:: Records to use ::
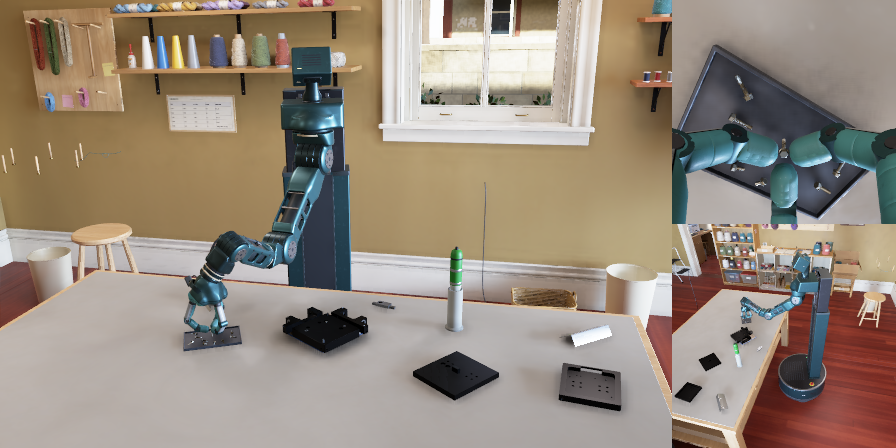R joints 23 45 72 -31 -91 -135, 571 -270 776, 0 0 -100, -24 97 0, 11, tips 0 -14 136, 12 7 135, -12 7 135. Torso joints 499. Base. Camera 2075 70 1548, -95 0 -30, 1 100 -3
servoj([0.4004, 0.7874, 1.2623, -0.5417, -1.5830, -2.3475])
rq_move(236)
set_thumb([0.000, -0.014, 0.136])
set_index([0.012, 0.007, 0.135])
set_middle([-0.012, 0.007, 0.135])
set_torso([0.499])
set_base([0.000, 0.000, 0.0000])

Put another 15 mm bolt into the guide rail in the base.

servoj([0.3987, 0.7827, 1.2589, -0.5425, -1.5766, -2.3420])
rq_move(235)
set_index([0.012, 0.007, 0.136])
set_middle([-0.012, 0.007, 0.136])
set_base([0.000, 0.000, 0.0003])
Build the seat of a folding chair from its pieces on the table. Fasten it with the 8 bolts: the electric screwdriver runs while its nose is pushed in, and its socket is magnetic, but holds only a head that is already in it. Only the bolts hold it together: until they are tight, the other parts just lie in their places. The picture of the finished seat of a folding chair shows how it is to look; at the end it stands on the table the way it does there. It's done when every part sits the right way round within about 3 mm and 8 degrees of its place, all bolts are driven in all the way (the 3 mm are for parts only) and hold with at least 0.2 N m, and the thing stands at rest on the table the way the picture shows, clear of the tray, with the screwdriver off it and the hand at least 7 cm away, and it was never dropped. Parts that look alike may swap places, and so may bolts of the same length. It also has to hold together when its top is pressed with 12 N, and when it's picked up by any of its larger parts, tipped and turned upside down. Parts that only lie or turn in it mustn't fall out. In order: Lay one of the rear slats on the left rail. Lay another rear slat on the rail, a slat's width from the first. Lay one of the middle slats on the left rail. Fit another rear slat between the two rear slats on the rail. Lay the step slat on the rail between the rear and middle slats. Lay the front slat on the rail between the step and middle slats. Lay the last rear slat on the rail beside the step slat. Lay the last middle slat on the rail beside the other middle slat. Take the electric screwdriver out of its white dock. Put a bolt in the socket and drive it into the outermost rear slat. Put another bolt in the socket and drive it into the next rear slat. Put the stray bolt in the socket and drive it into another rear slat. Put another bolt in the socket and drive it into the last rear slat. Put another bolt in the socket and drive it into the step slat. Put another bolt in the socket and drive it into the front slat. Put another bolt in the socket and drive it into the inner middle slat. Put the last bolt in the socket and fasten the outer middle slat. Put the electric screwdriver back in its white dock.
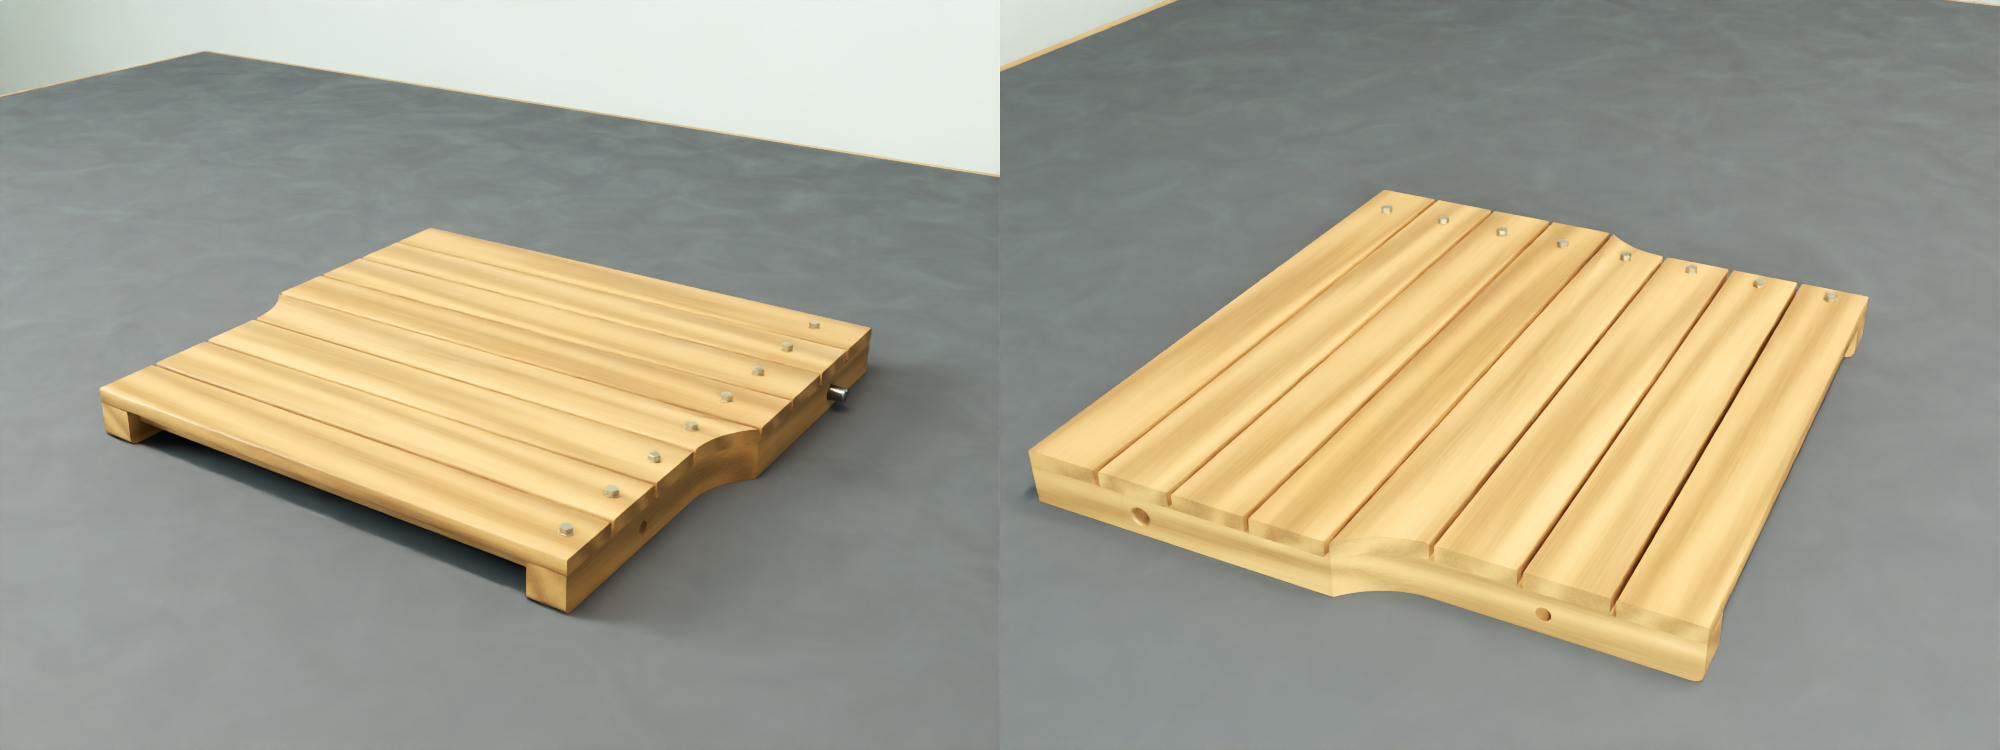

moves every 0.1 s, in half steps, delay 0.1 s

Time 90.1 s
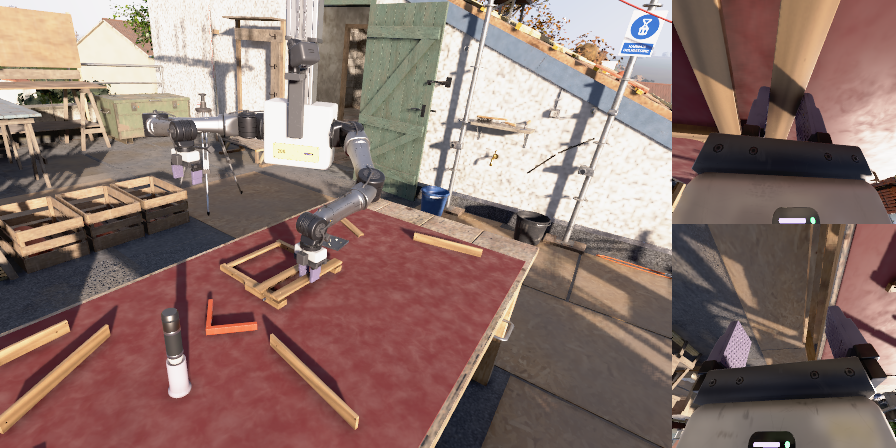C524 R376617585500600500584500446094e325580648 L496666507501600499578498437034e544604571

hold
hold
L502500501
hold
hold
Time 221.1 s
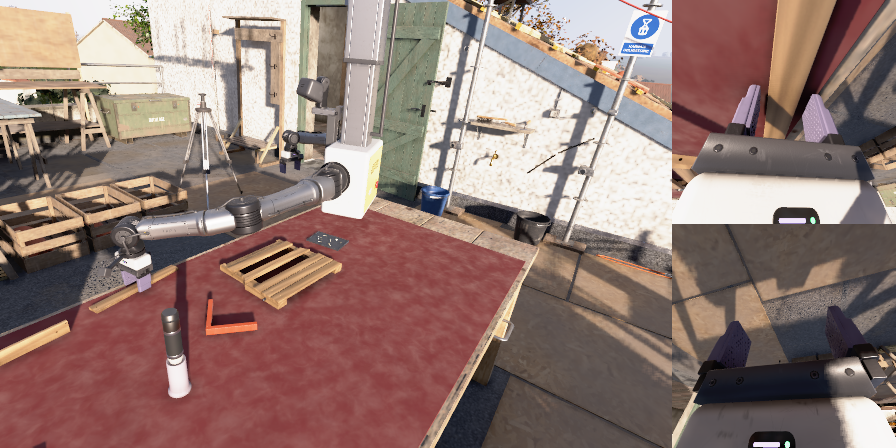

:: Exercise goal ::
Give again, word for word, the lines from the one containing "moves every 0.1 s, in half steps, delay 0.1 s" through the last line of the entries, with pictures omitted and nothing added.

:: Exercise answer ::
moves every 0.1 s, in half steps, delay 0.1 s

Time 90.1 s
C524 R376617585500600500584500446094e325580648 L496666507501600499578498437034e544604571

hold
hold
L502500501
hold
hold
Time 221.1 s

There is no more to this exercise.